Lit mag Guernica implodes, LLMs beat neuroscientists, CS vs. Philosophy deathmatch, AI pollution reaches science
Desiderata #22: links and commentary
The Desiderata series is a regular roundup of links and thoughts, as well as an open thread and ongoing AMA in the comments.
1/9. Since the last Desiderata, The Intrinsic Perspective published:
(🔒) Recent AI failures are cracks in the magic. Trouble in trillions-land.
Here lies the internet, murdered by generative AI. Corruption everywhere, even in YouTube's kids content.
(🔒) Did novels stop mattering in the 2010s? Searching for literature's missing impact.
(🔒) Ask Erik Hoel: "If I take a job at Meta, should I go long-distance with my girlfriend?" TIP advice column #1.
AI keeps getting better at talking about consciousness. But does it matter?
2/9. As befits the running theme of the last few weeks, it’s become obvious that AI data pollution has reached the sciences. It’s disturbingly easy to find examples by searching the scientific literature for common AI stock phrases that made it through peer review. Like “Certainly, here is blah blah” in response to a clear request for summary, that the authors then copy-pasted.
You can get similar results for “As an AI language model.”
Or “I’m very sorry but.”
And so on, forever now. This is just the super obvious stuff, and users will get better at hiding it, but this is what I mean when I say there is a tenuously fine line, perhaps no real clear distinction at all really, between using AI for scammy purposes and using it the way it is intended: to do the cognitive work for you. Maybe some people will be able to ethically toe that line appropriately, but most won’t—at least not until there are clearer cultural norms.
3/9. Counterpoint! AIs can help science, not just pollute it. An international team of scientists published a pre-print claiming that LLMs do a better job predicting future neuroscientific results than actual human neuroscientists. Basically, the researchers created a new benchmark, Brainbench, that gives a score to how well you can predict future neuroscientific abstracts. It compares real abstracts to secret false abstracts that have been altered and you have to guess which is real. On this task LLMs did a way better job than the human neuroscientists (the dotted line on the left).
This might be pure human cope, but I worry about taking these sort of results too seriously. To create the dataset of false abstracts, the researchers used GPT-4 to modify existing abstracts. But what if LLMs are just really good at identifying the linguistic modifications that GPT-4 would make to abstracts in an attempt to disguise them? Perhaps to notice what modifications a LLM would make you have to be an LLM, and their success is not about predicting results but about attention to language. I’d love to see the same result replicated but with humans spending more time creating the false datasets. It’s sort of like you’re asking GPT-4 to investigate itself—is it not the best “person” for that?
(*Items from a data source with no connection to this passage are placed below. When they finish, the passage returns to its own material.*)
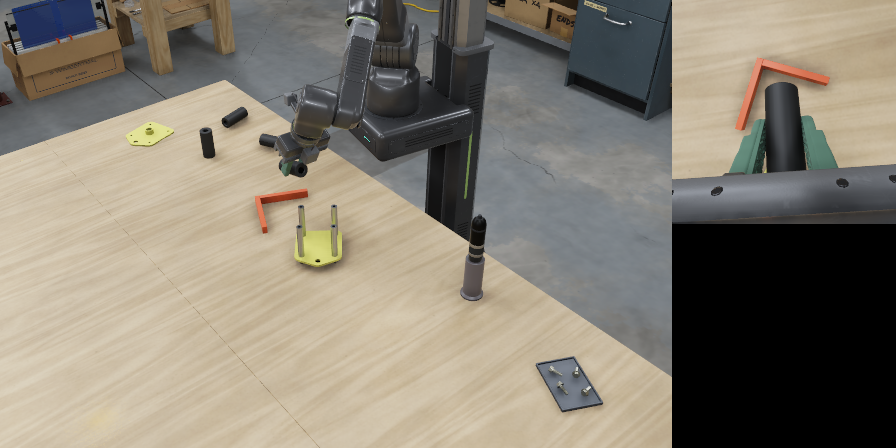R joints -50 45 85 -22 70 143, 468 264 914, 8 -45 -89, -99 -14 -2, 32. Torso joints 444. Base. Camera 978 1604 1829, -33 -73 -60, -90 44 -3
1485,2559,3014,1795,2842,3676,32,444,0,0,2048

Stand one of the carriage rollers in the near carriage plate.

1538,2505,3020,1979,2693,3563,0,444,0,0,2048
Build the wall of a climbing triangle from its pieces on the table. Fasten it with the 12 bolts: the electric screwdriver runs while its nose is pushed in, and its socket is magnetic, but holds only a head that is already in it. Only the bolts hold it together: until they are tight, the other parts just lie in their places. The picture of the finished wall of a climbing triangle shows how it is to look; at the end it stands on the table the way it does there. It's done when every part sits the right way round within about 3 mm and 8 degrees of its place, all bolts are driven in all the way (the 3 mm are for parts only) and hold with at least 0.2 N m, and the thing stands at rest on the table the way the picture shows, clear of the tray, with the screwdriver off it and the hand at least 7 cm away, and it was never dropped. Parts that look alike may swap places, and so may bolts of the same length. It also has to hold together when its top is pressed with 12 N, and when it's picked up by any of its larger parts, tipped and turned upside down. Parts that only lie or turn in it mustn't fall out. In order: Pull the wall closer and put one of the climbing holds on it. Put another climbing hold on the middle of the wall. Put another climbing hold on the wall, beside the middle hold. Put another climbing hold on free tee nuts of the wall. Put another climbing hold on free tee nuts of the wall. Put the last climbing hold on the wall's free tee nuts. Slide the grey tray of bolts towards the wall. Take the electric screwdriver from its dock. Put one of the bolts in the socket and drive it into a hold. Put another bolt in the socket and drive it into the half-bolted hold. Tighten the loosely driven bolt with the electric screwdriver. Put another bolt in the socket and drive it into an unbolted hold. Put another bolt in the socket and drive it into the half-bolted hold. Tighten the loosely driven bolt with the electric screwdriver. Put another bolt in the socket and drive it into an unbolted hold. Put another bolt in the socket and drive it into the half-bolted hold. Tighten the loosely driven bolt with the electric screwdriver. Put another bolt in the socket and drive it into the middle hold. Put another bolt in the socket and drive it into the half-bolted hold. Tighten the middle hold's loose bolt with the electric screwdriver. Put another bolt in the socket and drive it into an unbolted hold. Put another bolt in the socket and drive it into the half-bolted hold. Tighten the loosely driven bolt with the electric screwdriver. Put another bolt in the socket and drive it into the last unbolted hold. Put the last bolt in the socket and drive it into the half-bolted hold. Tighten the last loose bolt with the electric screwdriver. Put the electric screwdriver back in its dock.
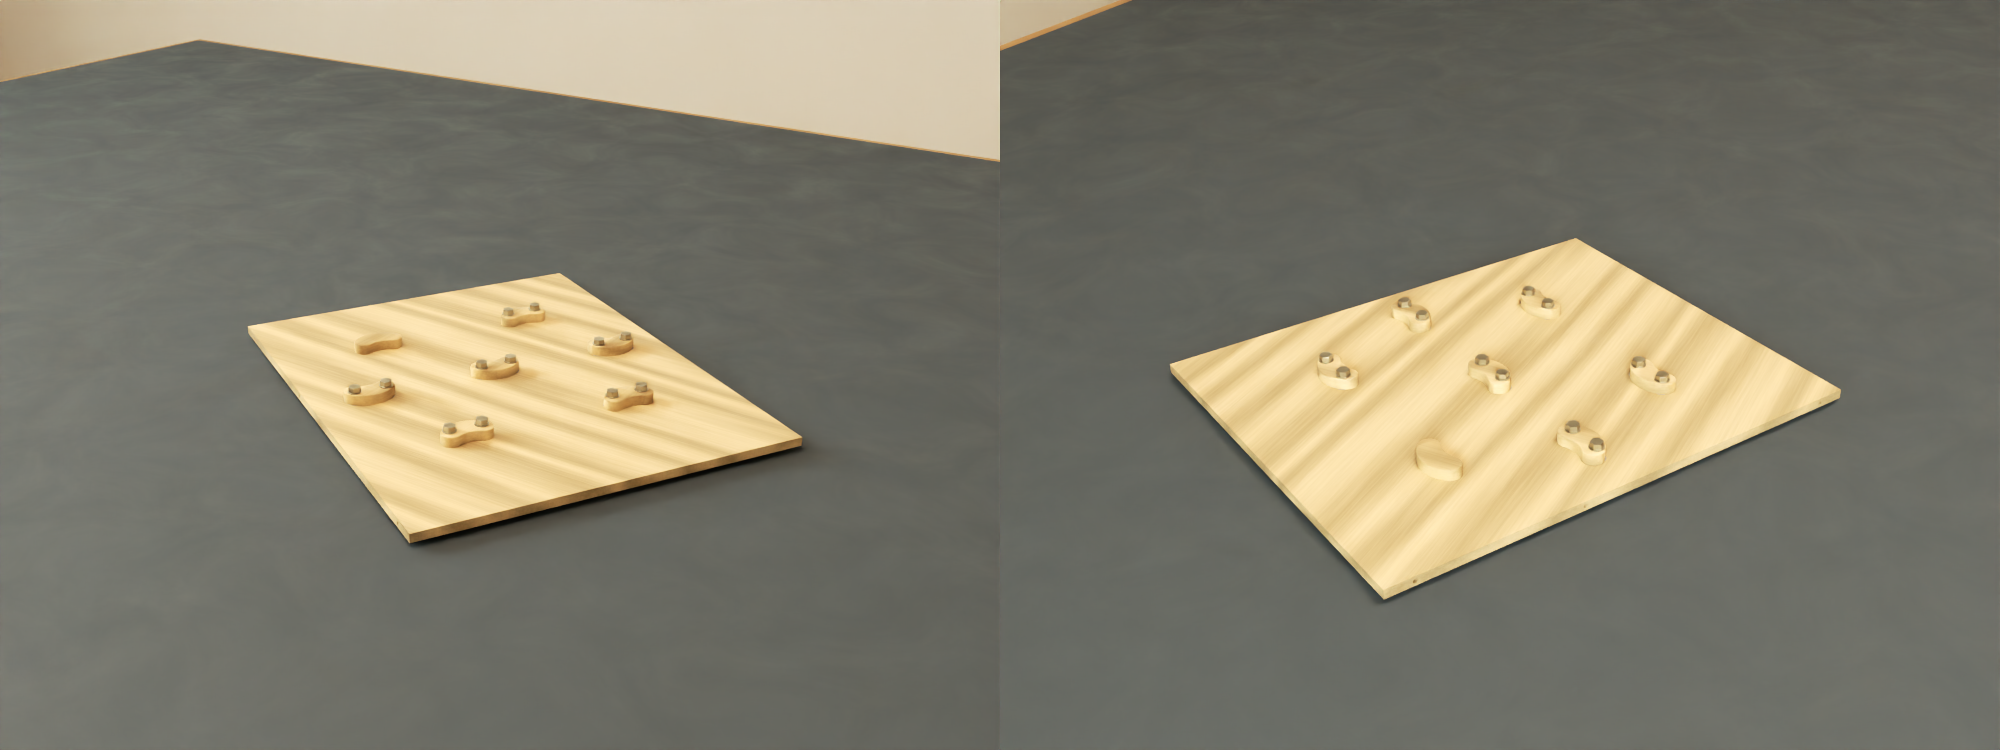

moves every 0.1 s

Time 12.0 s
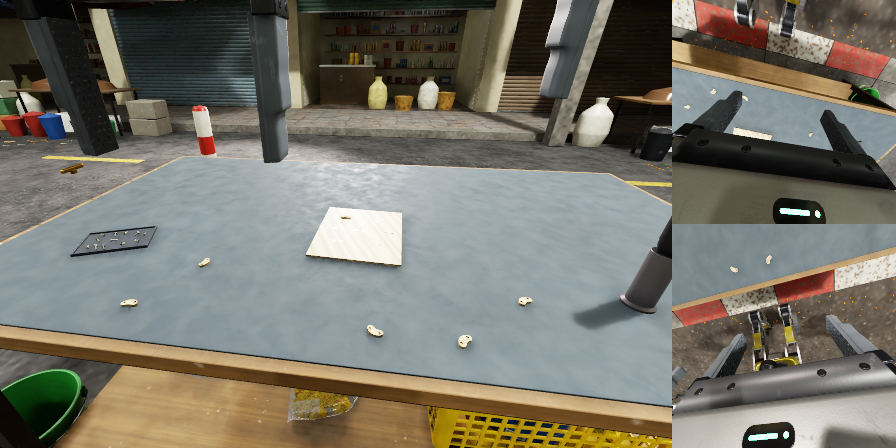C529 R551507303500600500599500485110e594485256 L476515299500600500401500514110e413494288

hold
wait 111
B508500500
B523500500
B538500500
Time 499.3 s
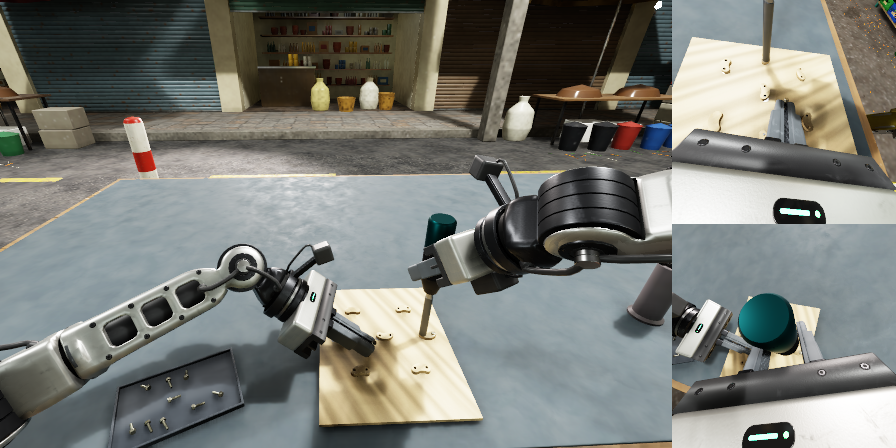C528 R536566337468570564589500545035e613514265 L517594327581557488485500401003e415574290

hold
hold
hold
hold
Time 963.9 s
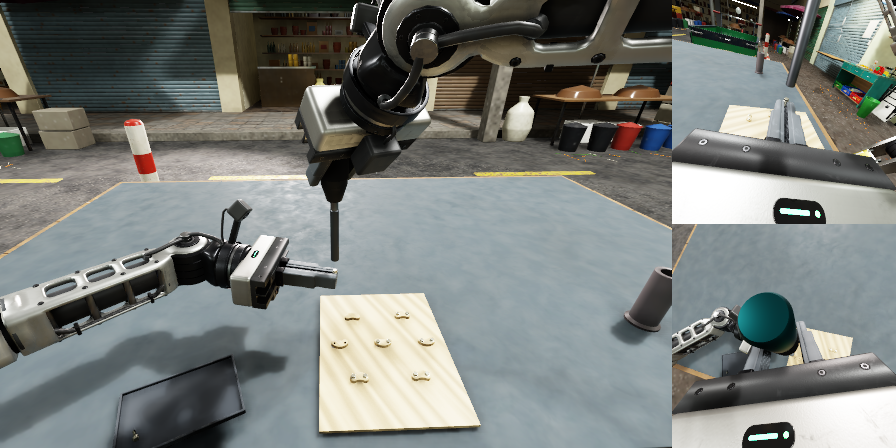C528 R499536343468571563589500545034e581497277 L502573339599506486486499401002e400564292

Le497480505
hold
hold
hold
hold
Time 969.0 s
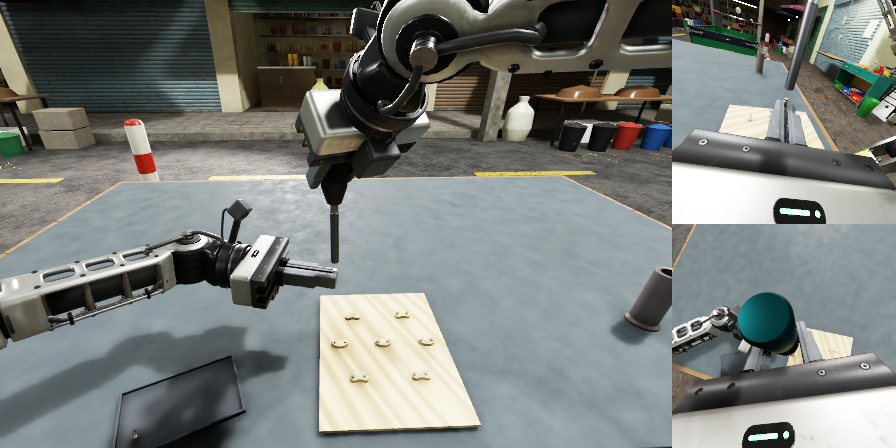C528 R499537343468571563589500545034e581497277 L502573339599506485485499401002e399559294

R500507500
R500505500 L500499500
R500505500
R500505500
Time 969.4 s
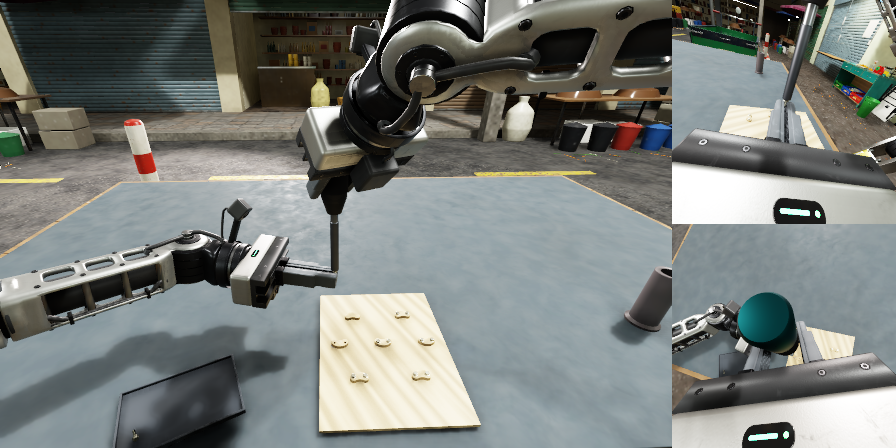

3/9. Guernica, a well-known literary magazine, is currently in crisis after writer Joanna Chen, who lives in Israel, contributed a meditative personal essay on being torn amid the recent conflict. In it she tells this anecdote about a neighbor:
A neighbor told me she was trying to calm her children, who were frightened by the sound of warplanes flying over the house day and night. I tell them these are good booms. She grimaced, and I understood the subtext, that the Israeli army was bombing Gaza.
The “good booms” line led to many previous writers for Guernica pulling their pieces from the magazine, staffers quitting, and social media condemnation. In one way, it appropriately fit the theme—Guernica is the name of a Picasso painting depicting the Nazi bombing of a Spanish town.
But there seems to be some issues of reading comprehension: it’s quite clear that the line from the neighbor is supposed to make us wince, not nod in happy agreement.